Decided: July 6, 1962.

IN THE MATTER OF THE GENERAL ASSIGNMENT FOR THE BENEFIT OF CREDITORS OF ARTHUR SHAY, INDIVIDUALLY AND T/A MICHAEL SHAY TOYS, ASSIGNOR, TO DAVID E. FELDMAN, ASSIGNEE. DAVID E. FELDMAN AND KLEINBERG, MORONEY & MASTERSON, APPELLANTS,
v.
SCHRANZ & BIEBER CO., INC., RESPONDENT



Conford, Gaulkin and Kilkenny. The opinion of the court was delivered by Kilkenny, J.A.D. Gaulkin, J., concurs in the result.

Kilkenny

The Somerset County Court allowed the assignee, David E. Feldman, $1,767.65 "as commissions," $1,317.81 "as his disbursements," and $6.80 for his out-of-pocket expenses, and denied the application of Kleinberg, Moroney & Masterson (hereinafter called the attorneys) for a fee as attorneys for the assignee. The assignee appeals, contending he should have been allowed more. The attorneys appeal contending they should have been allowed a fee.

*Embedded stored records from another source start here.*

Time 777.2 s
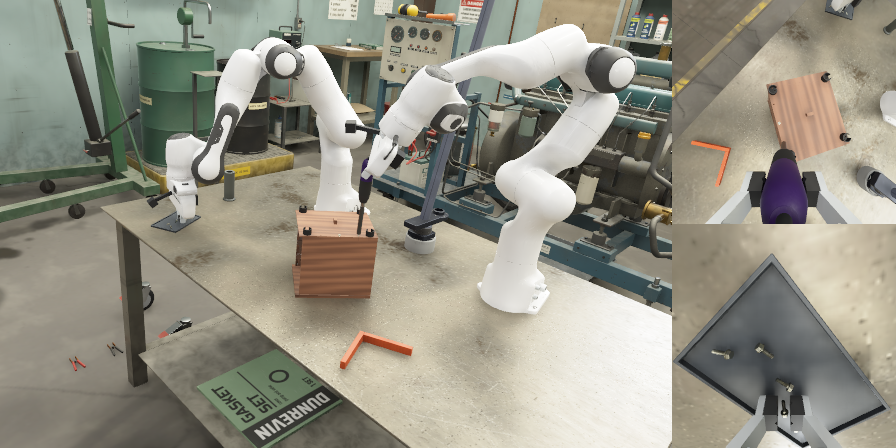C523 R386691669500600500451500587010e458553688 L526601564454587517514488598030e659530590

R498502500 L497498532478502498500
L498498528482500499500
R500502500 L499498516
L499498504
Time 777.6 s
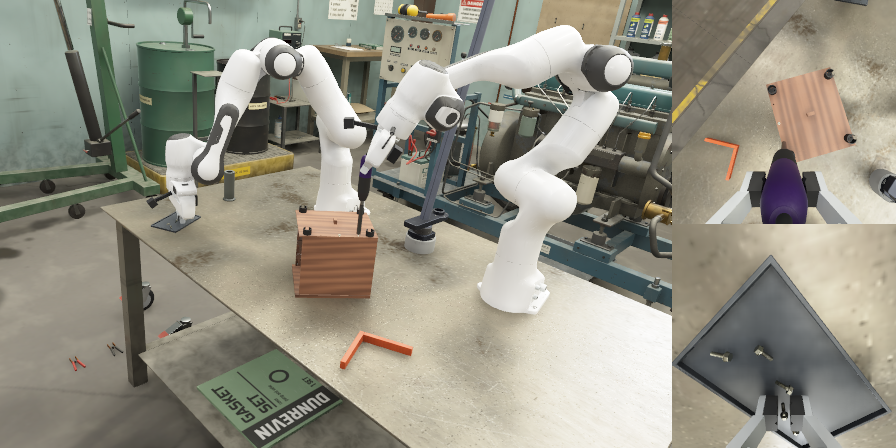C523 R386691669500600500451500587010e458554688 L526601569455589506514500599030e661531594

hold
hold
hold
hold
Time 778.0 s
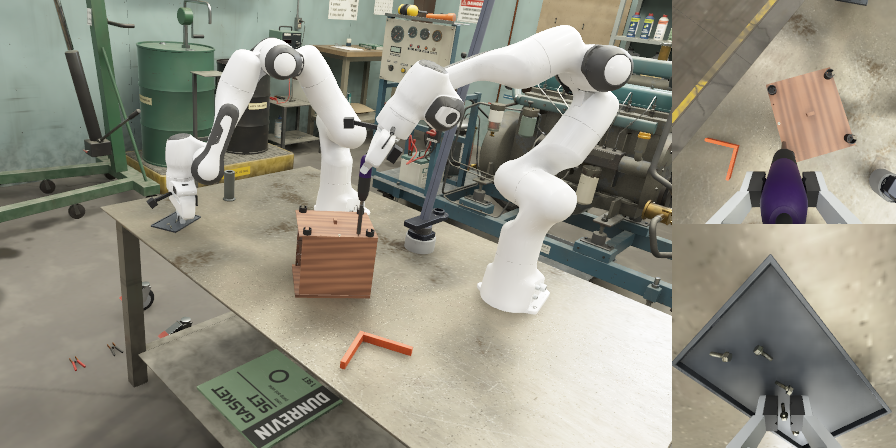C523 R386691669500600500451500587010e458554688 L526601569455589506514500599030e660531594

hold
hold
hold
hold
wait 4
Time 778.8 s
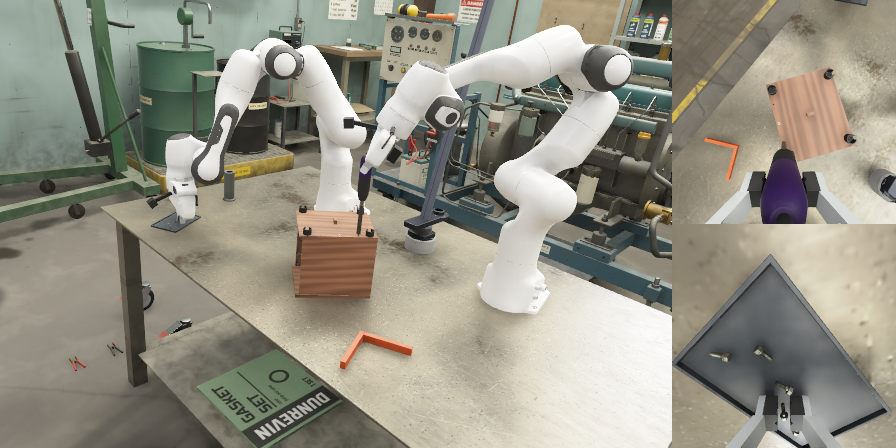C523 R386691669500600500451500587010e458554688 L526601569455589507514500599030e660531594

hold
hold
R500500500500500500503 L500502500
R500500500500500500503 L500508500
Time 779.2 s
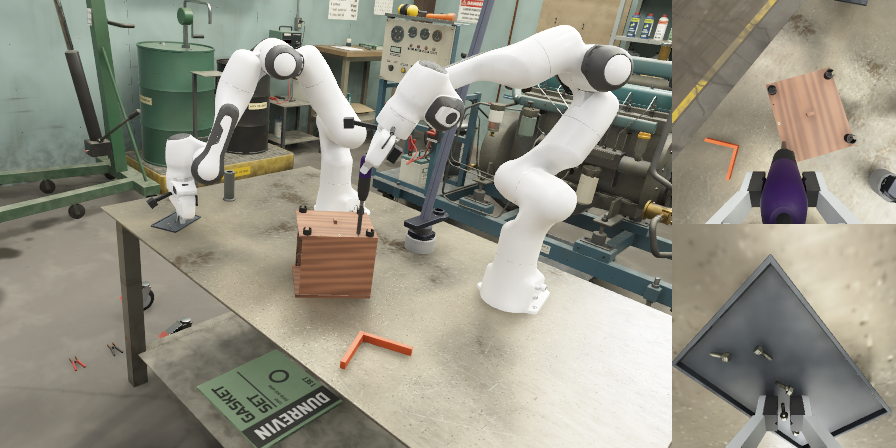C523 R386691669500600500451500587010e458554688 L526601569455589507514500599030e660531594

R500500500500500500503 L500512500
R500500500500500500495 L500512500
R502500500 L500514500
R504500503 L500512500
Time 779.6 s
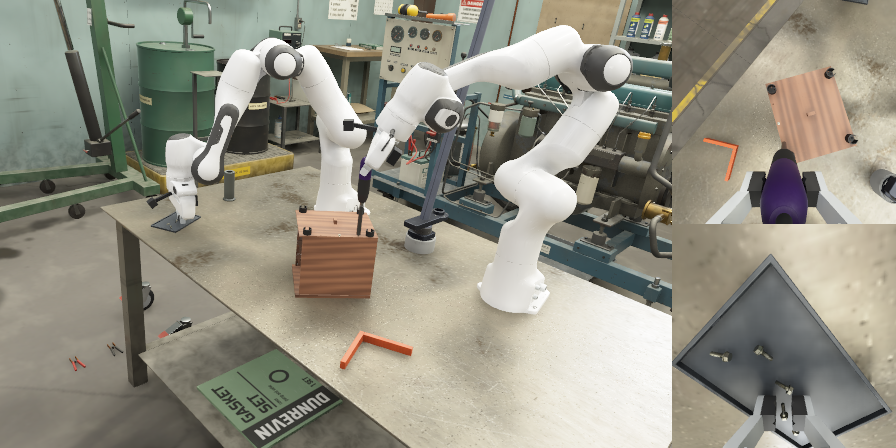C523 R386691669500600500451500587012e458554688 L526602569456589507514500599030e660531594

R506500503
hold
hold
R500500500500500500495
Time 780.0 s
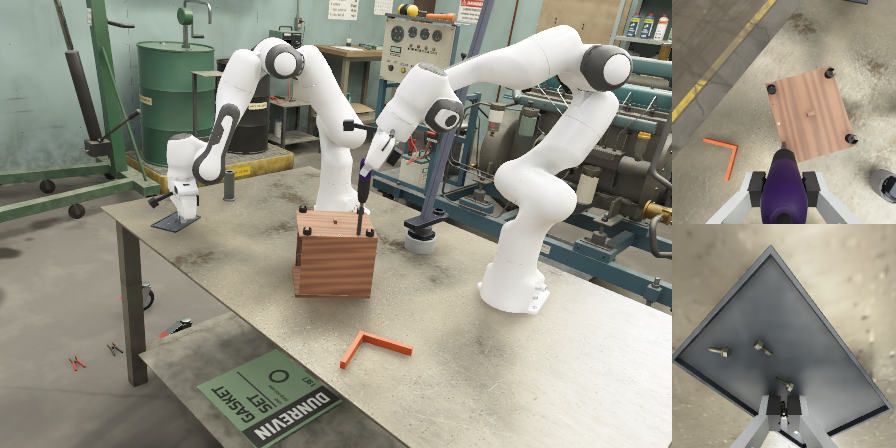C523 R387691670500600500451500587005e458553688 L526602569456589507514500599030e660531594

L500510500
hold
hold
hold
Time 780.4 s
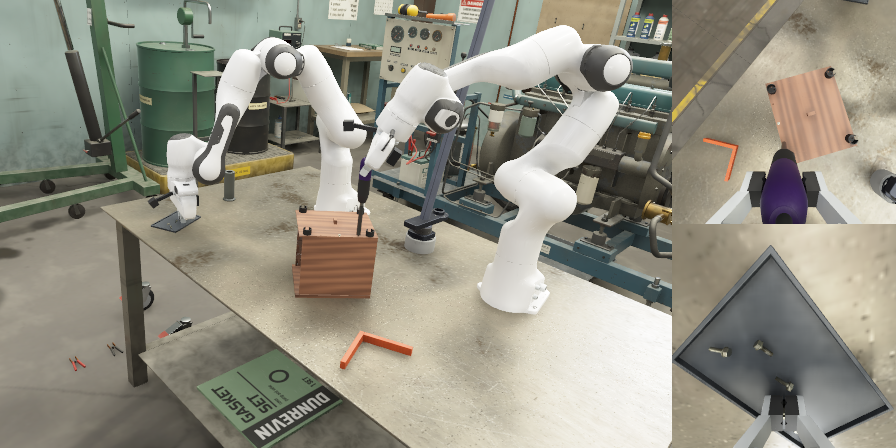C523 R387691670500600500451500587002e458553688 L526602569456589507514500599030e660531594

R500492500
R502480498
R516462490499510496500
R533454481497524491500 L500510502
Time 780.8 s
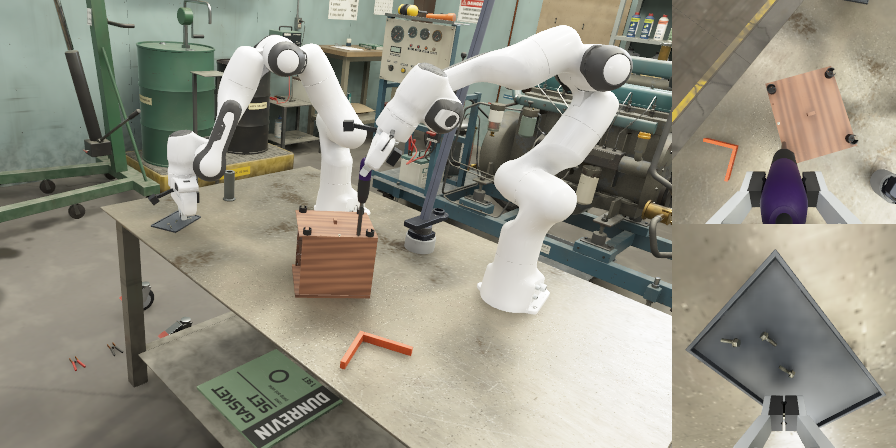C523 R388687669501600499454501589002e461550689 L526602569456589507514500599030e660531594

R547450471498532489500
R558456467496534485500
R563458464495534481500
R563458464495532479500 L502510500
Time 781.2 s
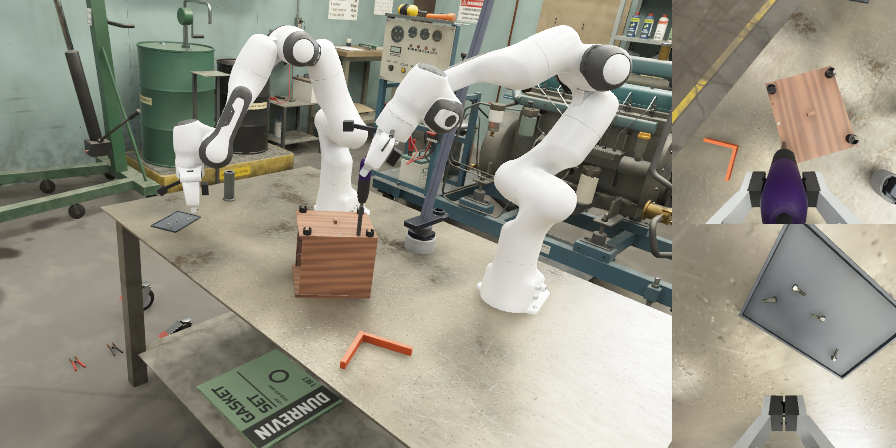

The assignee also appeals from the award of a $400 counsel fee to Ralph Neibart, attorney for the objecting creditor.

I.

The trial court properly denied the application of the attorneys for the assignee for a counsel fee. They had not been engaged by the assignee upon an order of the court, as required by R.R. 4:69 and R.R. 4:68-4. Furthermore, there was no real need for the engagement of attorneys for the assignee in this case. The assignee is a member of the bar experienced in this type of proceeding and could have performed all of the services rendered by his attorneys. There was no litigation of any kind, and the only allegedly legal work involved herein consisted in the ordering of some lien searches, an examination of the respective interests of the assignor and his wife in a business, and the examination of the assignor under oath. All of these matters were within the easy competence of an attorney trained in insolvency matters, such as the assignee herein. In re Xaviers, Inc. ,

66 N.J. Super. 561 (App. Div. 1961), is dispositive of this issue.

II.

The award of a $400 counsel fee to Ralph Neibart, attorney for the objecting creditor, Schranz & Bieber Co., Inc., was proper. Mr. Neibart, on behalf of this creditor, whose claim represented 35% of all the claims of creditors, had filed exceptions to the applications of the assignee and his attorneys for commissions and counsel fees, and to the disbursements made by the assignee as shown in his accounting. The assignee asked for commissions in the sum of $3,100 -- approximately 20% of the gross receipts -- and in addition thereto prayed allowance for disbursements made by him for his bond premium, legal advertisements, transcripts of testimony, appraisal fees and auctioneer's fees, and other expenses in the total sum of $1,317.81. His attorneys asked for a counsel fee of $2,500. As the result of the exceptions filed on behalf of his client by Mr. Neibart and the hearing thereon, the application for counsel fees in favor of the attorneys for the assignee was denied and the claim for commissions was reduced from $3,100 to $1,767.65. Thus, the attorney for the objecting creditor performed services which resulted in a saving to the estate of $3,832.35. Since the attorney's objections to the commissions, counsel fees and disbursements operated materially to the benefit of the estate and the ultimate benefit of the creditors generally, he was entitled to the reasonable counsel fee awarded to him by the trial court. In re Broad Street National Bank of Trenton , 37 N.J. Super. 171 (App. Div. 1955); 7 N.J. Practice Series (Clapp, Wills and Administration) (3 d ed. 1962), § 1545, p. 258 and § 1546, p. 263.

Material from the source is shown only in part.